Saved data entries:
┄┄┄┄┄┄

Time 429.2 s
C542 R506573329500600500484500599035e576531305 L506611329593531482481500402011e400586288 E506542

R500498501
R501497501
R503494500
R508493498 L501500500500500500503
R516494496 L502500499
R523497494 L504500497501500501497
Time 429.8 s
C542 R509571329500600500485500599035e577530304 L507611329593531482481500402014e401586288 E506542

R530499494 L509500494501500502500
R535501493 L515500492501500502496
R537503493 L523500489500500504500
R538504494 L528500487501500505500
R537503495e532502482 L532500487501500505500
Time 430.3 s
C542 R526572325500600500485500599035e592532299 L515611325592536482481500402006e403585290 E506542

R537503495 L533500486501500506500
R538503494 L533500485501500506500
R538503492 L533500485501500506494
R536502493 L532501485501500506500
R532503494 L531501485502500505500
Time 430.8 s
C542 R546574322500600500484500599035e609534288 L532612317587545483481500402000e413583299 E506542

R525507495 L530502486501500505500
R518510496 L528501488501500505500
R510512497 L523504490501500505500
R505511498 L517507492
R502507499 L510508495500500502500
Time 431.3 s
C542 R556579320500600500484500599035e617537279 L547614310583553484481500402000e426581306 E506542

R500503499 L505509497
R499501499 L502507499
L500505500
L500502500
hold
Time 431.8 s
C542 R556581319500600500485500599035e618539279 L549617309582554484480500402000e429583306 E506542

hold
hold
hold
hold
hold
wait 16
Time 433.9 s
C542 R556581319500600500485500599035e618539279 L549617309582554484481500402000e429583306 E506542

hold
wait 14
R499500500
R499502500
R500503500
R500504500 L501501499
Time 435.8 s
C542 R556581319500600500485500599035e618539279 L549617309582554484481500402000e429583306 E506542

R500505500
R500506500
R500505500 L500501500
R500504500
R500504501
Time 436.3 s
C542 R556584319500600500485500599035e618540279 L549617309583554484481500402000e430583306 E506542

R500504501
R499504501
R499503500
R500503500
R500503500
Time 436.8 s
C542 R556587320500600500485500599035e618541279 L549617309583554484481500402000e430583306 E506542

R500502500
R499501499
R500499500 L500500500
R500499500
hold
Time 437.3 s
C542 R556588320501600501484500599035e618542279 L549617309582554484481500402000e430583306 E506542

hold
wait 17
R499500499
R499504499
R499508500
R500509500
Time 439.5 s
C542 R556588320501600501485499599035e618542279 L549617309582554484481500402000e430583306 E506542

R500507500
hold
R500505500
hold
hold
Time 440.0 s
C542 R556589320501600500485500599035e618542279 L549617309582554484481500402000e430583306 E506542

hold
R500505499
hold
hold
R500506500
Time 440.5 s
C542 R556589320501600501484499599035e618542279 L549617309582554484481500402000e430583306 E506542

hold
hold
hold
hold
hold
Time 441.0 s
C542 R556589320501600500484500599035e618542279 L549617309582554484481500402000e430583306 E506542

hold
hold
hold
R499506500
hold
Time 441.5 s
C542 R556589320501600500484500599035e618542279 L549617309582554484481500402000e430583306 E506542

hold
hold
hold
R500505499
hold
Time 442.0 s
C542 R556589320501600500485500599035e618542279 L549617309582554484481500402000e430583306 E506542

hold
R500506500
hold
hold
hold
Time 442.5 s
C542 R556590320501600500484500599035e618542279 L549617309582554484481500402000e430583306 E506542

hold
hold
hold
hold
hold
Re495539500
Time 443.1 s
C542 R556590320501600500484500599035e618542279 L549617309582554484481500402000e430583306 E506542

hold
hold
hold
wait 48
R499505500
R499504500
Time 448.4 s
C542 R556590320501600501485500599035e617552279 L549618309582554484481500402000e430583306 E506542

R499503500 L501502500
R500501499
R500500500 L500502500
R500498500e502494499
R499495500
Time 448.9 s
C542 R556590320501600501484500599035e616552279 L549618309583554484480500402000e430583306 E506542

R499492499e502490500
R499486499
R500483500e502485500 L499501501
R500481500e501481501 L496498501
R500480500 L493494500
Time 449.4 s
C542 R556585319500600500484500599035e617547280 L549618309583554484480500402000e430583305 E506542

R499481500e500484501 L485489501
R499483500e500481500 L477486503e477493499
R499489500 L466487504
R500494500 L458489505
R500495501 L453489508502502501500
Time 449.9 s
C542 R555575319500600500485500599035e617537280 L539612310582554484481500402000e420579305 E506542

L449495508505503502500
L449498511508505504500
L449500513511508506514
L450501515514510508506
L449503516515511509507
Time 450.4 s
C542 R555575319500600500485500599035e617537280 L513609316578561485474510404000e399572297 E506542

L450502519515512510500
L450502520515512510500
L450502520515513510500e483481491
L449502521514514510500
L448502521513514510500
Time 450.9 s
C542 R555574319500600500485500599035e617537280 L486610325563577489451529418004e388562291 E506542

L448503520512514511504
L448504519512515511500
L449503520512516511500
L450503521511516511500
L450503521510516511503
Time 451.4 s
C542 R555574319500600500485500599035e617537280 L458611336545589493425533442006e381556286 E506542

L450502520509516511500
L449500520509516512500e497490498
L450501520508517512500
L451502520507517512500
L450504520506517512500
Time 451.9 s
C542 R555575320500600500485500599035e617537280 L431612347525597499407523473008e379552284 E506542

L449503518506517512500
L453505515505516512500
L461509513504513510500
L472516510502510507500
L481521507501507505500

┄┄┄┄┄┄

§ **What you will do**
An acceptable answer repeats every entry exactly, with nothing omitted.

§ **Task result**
Time 429.2 s
C542 R506573329500600500484500599035e576531305 L506611329593531482481500402011e400586288 E506542

R500498501
R501497501
R503494500
R508493498 L501500500500500500503
R516494496 L502500499
R523497494 L504500497501500501497
Time 429.8 s
C542 R509571329500600500485500599035e577530304 L507611329593531482481500402014e401586288 E506542

R530499494 L509500494501500502500
R535501493 L515500492501500502496
R537503493 L523500489500500504500
R538504494 L528500487501500505500
R537503495e532502482 L532500487501500505500
Time 430.3 s
C542 R526572325500600500485500599035e592532299 L515611325592536482481500402006e403585290 E506542

R537503495 L533500486501500506500
R538503494 L533500485501500506500
R538503492 L533500485501500506494
R536502493 L532501485501500506500
R532503494 L531501485502500505500
Time 430.8 s
C542 R546574322500600500484500599035e609534288 L532612317587545483481500402000e413583299 E506542

R525507495 L530502486501500505500
R518510496 L528501488501500505500
R510512497 L523504490501500505500
R505511498 L517507492
R502507499 L510508495500500502500
Time 431.3 s
C542 R556579320500600500484500599035e617537279 L547614310583553484481500402000e426581306 E506542

R500503499 L505509497
R499501499 L502507499
L500505500
L500502500
hold
Time 431.8 s
C542 R556581319500600500485500599035e618539279 L549617309582554484480500402000e429583306 E506542

hold
hold
hold
hold
hold
wait 16
Time 433.9 s
C542 R556581319500600500485500599035e618539279 L549617309582554484481500402000e429583306 E506542

hold
wait 14
R499500500
R499502500
R500503500
R500504500 L501501499
Time 435.8 s
C542 R556581319500600500485500599035e618539279 L549617309582554484481500402000e429583306 E506542

R500505500
R500506500
R500505500 L500501500
R500504500
R500504501
Time 436.3 s
C542 R556584319500600500485500599035e618540279 L549617309583554484481500402000e430583306 E506542

R500504501
R499504501
R499503500
R500503500
R500503500
Time 436.8 s
C542 R556587320500600500485500599035e618541279 L549617309583554484481500402000e430583306 E506542

R500502500
R499501499
R500499500 L500500500
R500499500
hold
Time 437.3 s
C542 R556588320501600501484500599035e618542279 L549617309582554484481500402000e430583306 E506542

hold
wait 17
R499500499
R499504499
R499508500
R500509500
Time 439.5 s
C542 R556588320501600501485499599035e618542279 L549617309582554484481500402000e430583306 E506542

R500507500
hold
R500505500
hold
hold
Time 440.0 s
C542 R556589320501600500485500599035e618542279 L549617309582554484481500402000e430583306 E506542

hold
R500505499
hold
hold
R500506500
Time 440.5 s
C542 R556589320501600501484499599035e618542279 L549617309582554484481500402000e430583306 E506542

hold
hold
hold
hold
hold
Time 441.0 s
C542 R556589320501600500484500599035e618542279 L549617309582554484481500402000e430583306 E506542

hold
hold
hold
R499506500
hold
Time 441.5 s
C542 R556589320501600500484500599035e618542279 L549617309582554484481500402000e430583306 E506542

hold
hold
hold
R500505499
hold
Time 442.0 s
C542 R556589320501600500485500599035e618542279 L549617309582554484481500402000e430583306 E506542

hold
R500506500
hold
hold
hold
Time 442.5 s
C542 R556590320501600500484500599035e618542279 L549617309582554484481500402000e430583306 E506542

hold
hold
hold
hold
hold
Re495539500
Time 443.1 s
C542 R556590320501600500484500599035e618542279 L549617309582554484481500402000e430583306 E506542

hold
hold
hold
wait 48
R499505500
R499504500
Time 448.4 s
C542 R556590320501600501485500599035e617552279 L549618309582554484481500402000e430583306 E506542

R499503500 L501502500
R500501499
R500500500 L500502500
R500498500e502494499
R499495500
Time 448.9 s
C542 R556590320501600501484500599035e616552279 L549618309583554484480500402000e430583306 E506542

R499492499e502490500
R499486499
R500483500e502485500 L499501501
R500481500e501481501 L496498501
R500480500 L493494500
Time 449.4 s
C542 R556585319500600500484500599035e617547280 L549618309583554484480500402000e430583305 E506542

R499481500e500484501 L485489501
R499483500e500481500 L477486503e477493499
R499489500 L466487504
R500494500 L458489505
R500495501 L453489508502502501500
Time 449.9 s
C542 R555575319500600500485500599035e617537280 L539612310582554484481500402000e420579305 E506542

L449495508505503502500
L449498511508505504500
L449500513511508506514
L450501515514510508506
L449503516515511509507
Time 450.4 s
C542 R555575319500600500485500599035e617537280 L513609316578561485474510404000e399572297 E506542

L450502519515512510500
L450502520515512510500
L450502520515513510500e483481491
L449502521514514510500
L448502521513514510500
Time 450.9 s
C542 R555574319500600500485500599035e617537280 L486610325563577489451529418004e388562291 E506542

L448503520512514511504
L448504519512515511500
L449503520512516511500
L450503521511516511500
L450503521510516511503
Time 451.4 s
C542 R555574319500600500485500599035e617537280 L458611336545589493425533442006e381556286 E506542

L450502520509516511500
L449500520509516512500e497490498
L450501520508517512500
L451502520507517512500
L450504520506517512500
Time 451.9 s
C542 R555575320500600500485500599035e617537280 L431612347525597499407523473008e379552284 E506542

L449503518506517512500
L453505515505516512500
L461509513504513510500
L472516510502510507500
L481521507501507505500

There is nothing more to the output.